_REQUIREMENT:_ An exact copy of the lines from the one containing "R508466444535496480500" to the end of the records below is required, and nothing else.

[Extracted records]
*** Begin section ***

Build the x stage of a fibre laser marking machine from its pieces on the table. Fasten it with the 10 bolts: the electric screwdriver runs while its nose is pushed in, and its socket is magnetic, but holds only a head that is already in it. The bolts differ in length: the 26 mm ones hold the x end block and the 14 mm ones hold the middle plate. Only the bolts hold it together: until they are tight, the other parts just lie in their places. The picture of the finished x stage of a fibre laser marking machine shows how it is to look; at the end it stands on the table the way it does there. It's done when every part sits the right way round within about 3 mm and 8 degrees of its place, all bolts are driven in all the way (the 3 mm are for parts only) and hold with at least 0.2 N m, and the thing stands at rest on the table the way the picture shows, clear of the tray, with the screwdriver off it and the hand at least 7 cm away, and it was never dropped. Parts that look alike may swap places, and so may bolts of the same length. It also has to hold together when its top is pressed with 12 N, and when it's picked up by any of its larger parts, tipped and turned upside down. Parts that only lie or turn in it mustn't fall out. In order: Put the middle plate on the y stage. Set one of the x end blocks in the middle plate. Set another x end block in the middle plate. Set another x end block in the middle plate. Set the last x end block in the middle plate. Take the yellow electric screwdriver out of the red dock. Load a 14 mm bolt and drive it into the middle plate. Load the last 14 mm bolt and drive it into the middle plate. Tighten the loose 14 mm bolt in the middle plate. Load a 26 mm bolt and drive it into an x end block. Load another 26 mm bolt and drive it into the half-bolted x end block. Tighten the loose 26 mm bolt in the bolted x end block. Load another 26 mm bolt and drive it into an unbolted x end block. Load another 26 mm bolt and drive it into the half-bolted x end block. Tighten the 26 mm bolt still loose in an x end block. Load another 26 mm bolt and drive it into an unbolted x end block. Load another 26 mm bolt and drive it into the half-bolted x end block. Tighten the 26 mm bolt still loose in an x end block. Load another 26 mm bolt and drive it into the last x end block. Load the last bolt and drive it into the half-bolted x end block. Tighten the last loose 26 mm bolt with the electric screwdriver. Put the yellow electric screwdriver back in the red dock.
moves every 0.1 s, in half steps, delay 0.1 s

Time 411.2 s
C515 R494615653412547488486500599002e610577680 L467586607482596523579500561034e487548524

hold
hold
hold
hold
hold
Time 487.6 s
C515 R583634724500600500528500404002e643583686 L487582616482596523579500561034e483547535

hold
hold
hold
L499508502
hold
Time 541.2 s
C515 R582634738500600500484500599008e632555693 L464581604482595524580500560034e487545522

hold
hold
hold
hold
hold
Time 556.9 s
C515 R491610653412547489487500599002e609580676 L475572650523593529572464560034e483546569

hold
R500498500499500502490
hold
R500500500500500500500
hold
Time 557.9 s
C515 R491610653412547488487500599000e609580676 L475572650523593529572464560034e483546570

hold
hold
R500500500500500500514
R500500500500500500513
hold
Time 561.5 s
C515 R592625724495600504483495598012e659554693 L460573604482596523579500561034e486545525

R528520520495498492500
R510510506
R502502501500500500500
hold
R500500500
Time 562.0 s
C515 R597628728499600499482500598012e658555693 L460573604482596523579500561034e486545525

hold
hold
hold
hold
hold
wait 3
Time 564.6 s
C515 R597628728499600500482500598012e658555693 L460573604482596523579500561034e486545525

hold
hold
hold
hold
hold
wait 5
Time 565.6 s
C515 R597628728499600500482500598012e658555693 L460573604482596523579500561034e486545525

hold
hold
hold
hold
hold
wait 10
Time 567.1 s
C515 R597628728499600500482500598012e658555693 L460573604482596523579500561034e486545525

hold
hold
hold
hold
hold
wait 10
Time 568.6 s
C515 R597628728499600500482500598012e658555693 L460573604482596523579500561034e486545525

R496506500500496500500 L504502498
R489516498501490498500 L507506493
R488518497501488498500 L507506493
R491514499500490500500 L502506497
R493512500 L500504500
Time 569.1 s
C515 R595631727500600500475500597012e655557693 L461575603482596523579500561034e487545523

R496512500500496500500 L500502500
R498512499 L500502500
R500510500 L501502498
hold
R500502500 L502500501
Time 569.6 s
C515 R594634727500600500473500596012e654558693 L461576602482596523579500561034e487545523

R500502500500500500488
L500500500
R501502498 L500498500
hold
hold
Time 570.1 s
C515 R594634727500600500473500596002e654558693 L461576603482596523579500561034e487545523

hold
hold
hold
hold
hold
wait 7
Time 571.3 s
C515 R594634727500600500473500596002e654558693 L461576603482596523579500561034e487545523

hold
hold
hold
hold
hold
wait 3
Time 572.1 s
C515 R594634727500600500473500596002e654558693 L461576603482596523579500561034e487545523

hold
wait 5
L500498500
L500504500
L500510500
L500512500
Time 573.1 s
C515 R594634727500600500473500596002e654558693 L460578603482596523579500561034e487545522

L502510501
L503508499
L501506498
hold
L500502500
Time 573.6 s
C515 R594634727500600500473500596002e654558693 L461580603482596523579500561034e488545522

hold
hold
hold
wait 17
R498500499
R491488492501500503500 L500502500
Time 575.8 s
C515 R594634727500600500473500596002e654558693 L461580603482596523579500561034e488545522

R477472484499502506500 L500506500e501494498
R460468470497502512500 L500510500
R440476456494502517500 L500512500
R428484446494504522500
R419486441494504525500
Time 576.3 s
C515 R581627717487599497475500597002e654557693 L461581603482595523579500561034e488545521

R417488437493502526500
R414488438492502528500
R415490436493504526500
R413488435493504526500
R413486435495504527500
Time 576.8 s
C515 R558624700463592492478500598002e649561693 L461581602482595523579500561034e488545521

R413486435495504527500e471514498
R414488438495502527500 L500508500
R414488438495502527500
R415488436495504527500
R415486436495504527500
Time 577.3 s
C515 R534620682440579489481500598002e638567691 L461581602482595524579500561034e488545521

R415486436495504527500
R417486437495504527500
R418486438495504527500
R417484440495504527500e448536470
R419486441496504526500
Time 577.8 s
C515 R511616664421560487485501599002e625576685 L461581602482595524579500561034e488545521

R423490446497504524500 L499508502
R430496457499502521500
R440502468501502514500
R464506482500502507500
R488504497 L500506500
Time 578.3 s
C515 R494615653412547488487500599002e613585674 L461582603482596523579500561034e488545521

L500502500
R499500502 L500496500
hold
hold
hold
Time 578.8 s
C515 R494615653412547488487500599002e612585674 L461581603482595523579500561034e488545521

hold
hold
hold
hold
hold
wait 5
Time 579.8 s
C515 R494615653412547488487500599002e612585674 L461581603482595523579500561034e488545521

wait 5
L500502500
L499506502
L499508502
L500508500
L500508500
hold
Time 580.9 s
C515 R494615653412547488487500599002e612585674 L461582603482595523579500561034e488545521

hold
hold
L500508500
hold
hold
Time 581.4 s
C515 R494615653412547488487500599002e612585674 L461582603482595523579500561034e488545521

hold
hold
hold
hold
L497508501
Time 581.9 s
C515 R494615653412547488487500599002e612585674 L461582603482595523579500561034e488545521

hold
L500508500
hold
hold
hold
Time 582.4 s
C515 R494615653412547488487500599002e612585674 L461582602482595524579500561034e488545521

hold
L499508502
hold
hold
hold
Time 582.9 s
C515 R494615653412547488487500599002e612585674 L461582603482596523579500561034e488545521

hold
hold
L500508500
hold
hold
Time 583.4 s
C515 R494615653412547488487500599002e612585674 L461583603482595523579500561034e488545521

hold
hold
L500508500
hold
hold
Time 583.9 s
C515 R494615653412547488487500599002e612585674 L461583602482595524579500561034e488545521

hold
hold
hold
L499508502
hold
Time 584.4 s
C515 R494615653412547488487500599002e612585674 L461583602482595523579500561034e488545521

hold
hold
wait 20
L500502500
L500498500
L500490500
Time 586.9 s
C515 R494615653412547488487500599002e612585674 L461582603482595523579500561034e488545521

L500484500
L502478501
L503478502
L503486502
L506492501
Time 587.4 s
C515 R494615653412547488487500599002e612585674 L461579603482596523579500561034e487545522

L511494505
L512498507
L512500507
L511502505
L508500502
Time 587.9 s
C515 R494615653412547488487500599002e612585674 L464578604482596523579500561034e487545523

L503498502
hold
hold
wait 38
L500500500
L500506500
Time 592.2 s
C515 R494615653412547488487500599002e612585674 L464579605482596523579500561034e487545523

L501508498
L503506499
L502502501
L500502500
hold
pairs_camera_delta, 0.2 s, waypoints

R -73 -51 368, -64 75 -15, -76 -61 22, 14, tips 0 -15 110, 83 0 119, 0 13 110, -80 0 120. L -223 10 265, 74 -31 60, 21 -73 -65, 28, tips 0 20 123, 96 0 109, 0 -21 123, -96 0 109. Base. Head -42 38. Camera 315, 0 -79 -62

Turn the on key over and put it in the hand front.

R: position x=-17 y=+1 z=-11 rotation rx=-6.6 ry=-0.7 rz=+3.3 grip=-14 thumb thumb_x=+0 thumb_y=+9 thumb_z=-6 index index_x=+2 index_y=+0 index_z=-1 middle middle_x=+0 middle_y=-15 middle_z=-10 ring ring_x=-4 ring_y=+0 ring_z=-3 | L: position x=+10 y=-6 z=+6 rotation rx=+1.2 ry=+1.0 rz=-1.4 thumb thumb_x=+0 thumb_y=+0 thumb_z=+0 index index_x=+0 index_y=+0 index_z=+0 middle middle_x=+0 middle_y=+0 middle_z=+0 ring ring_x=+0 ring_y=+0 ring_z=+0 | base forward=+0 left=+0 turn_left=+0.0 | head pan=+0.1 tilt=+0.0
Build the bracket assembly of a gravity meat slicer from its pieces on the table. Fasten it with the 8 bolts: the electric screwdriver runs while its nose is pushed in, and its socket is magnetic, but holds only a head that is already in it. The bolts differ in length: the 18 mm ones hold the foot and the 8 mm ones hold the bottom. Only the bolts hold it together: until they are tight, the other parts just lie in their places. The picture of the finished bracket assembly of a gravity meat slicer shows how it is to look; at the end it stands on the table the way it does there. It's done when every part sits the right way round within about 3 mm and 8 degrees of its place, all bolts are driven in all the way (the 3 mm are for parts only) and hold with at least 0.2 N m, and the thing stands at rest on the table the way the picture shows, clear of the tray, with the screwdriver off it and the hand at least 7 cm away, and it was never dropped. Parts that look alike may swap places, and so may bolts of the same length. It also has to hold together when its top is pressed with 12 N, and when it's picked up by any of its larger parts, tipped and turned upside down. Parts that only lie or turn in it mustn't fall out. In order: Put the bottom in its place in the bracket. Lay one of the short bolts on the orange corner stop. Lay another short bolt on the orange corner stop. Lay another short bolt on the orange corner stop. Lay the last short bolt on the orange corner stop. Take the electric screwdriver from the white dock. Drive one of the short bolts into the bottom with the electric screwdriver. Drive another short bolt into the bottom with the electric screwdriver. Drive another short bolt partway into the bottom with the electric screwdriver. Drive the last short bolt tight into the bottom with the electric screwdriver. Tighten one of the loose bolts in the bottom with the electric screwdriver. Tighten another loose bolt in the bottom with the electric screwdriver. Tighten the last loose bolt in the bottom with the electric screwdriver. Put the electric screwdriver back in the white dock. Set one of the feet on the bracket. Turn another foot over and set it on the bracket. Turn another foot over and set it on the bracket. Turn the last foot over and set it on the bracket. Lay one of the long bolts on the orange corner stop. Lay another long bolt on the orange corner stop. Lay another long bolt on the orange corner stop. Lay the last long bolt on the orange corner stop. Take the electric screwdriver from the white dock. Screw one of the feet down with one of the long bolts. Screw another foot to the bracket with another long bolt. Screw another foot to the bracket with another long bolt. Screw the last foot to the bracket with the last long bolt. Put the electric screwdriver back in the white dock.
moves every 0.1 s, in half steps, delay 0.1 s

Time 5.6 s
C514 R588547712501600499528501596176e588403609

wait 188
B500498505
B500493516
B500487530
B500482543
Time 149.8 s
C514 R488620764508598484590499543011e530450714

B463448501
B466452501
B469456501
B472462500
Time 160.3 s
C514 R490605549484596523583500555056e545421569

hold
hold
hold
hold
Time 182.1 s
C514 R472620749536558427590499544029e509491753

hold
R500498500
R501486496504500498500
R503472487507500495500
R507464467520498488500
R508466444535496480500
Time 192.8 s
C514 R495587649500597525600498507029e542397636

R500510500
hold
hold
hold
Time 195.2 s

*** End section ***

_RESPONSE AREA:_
R508466444535496480500
Time 192.8 s
C514 R495587649500597525600498507029e542397636

R500510500
hold
hold
hold
Time 195.2 s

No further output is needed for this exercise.